Автор обеспокоен и встревожен страшной опасностью ядерной войны. Когда произведение создавалось, еще не было Чернобыля, но уже были Хиросима и Нагасаки. И поэтому не случайно в романе сфокусированы страхи времени, сформулированные за несколько лет до того, как государства мира осознали опасность испытаний ядерного оружия и запретили их в атмосфере, в воде и на поверхности (1963 г.), а также поняли всю гибельность передачи ядерных технологий «неядерным» странам, особенно с нестабильным политическим режимом, и подписали соглашение о нераспространении ядерного оружия (1966 г.).

Говард Фаст

Филлис

Часть первая

Филлис Гольдмарк

Волею судеб Филлис стала движущей силой множества событий, но по природе своей она не годилась на роль героини мелодрамы, а слишком многие из этих событий были мелодраматичны по своей природе.
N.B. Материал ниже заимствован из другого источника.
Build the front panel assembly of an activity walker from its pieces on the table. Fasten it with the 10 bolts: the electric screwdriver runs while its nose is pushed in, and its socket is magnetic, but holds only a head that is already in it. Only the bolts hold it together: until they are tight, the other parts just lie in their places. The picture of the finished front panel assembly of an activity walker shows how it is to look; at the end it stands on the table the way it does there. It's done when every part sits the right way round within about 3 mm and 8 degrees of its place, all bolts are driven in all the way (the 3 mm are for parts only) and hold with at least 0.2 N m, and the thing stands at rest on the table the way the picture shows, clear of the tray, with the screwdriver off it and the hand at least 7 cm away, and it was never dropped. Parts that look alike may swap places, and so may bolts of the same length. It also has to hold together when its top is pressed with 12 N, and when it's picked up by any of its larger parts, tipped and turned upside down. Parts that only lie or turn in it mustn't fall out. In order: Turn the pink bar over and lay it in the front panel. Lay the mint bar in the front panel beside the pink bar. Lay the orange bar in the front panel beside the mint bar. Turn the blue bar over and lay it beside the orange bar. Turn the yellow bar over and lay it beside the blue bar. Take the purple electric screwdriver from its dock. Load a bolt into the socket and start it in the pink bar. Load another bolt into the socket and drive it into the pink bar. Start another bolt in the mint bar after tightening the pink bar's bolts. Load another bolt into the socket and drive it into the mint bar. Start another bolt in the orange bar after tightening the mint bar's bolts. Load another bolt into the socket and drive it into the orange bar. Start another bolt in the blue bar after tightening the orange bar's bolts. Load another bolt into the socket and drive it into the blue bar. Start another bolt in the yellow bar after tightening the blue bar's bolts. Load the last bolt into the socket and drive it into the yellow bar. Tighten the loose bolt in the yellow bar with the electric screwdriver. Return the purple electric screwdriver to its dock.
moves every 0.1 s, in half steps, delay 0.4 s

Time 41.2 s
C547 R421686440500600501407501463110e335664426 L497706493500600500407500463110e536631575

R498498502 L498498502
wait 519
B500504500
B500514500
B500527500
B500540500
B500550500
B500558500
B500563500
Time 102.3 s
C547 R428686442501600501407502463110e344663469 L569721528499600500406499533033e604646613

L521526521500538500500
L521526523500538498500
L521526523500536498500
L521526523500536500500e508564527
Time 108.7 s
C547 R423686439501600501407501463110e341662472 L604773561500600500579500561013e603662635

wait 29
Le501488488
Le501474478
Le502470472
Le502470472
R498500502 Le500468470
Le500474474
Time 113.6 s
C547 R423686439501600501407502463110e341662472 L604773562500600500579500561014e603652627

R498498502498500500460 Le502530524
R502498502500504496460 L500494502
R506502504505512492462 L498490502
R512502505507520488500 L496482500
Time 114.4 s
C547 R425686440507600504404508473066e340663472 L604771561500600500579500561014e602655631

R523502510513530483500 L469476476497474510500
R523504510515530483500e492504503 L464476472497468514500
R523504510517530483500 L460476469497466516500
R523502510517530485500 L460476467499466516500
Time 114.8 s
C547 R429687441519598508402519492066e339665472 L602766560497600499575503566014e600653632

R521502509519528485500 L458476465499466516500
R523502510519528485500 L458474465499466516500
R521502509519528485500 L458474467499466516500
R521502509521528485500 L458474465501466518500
С таким заявлением Филлис никогда не согласится: по ее мнению, вся совокупность и сущность жизненных событий, не только ее и моих, но и ваших, представляет собой трескучую, шумную мелодраму, не предназначенную для глаз цивилизованной публики. Однако, поверьте мне, грань цивилизованности эфемерна и зыбка.

Осмелюсь заявить, что Филлис не годится и на роль героини романтических историй, роль, которую повсюду пытаются сыграть все молодые дамы. И в тот момент, когда меня инструктировали («Это приказ, Клэнси, это ваш долг перед Родиной и Богом!»), как завоевать ее любовь, приязнь и доверие, она уже вышла из возраста юных романтических дам. Ей было двадцать девять. Они посочувствовали мне, объяснив, что Филлис далеко не красавица — именно так они и выразились, — ибо даже великие предводители человечества, управляющие судьбами, — всего лишь мясо для мясорубки Голливуда и Мэдисон-авеню. И если в их жизнь вне графика вторгается романтика, то она мыслится лишь в образе длинных ног, огромных молочных желез и лица, еще более стандартного и невыразительного, чем наши туземные автомобили.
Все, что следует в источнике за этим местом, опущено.